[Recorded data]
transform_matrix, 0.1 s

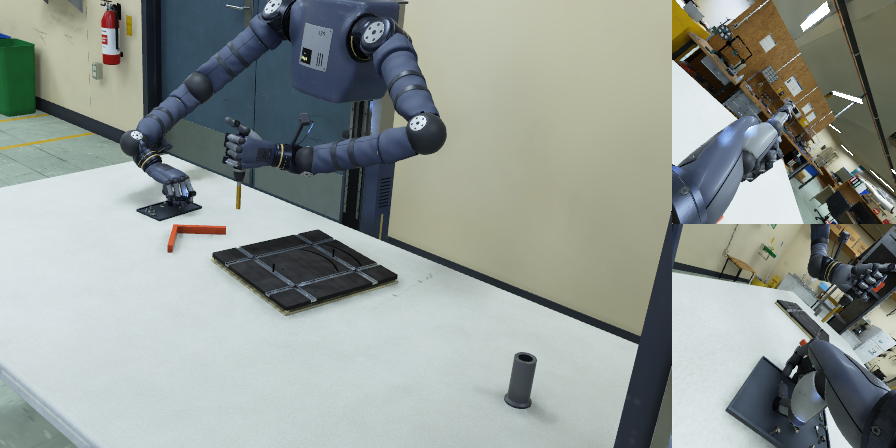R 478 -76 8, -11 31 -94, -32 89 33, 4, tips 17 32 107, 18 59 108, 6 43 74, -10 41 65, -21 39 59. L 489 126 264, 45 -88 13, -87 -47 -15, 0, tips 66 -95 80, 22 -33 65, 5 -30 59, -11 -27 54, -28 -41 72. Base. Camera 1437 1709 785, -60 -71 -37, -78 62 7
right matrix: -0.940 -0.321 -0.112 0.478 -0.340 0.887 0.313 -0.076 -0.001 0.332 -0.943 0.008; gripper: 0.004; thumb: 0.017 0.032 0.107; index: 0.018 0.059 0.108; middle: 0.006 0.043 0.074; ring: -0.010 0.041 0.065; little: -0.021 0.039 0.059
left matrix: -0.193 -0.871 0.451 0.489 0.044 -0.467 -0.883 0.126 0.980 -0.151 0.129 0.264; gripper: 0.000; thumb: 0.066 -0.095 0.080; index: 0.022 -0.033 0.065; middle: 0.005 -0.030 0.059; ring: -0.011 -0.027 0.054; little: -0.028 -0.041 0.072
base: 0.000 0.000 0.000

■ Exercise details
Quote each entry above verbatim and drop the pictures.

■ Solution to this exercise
transform_matrix, 0.1 s

R 478 -76 8, -11 31 -94, -32 89 33, 4, tips 17 32 107, 18 59 108, 6 43 74, -10 41 65, -21 39 59. L 489 126 264, 45 -88 13, -87 -47 -15, 0, tips 66 -95 80, 22 -33 65, 5 -30 59, -11 -27 54, -28 -41 72. Base. Camera 1437 1709 785, -60 -71 -37, -78 62 7
right matrix: -0.940 -0.321 -0.112 0.478 -0.340 0.887 0.313 -0.076 -0.001 0.332 -0.943 0.008; gripper: 0.004; thumb: 0.017 0.032 0.107; index: 0.018 0.059 0.108; middle: 0.006 0.043 0.074; ring: -0.010 0.041 0.065; little: -0.021 0.039 0.059
left matrix: -0.193 -0.871 0.451 0.489 0.044 -0.467 -0.883 0.126 0.980 -0.151 0.129 0.264; gripper: 0.000; thumb: 0.066 -0.095 0.080; index: 0.022 -0.033 0.065; middle: 0.005 -0.030 0.059; ring: -0.011 -0.027 0.054; little: -0.028 -0.041 0.072
base: 0.000 0.000 0.000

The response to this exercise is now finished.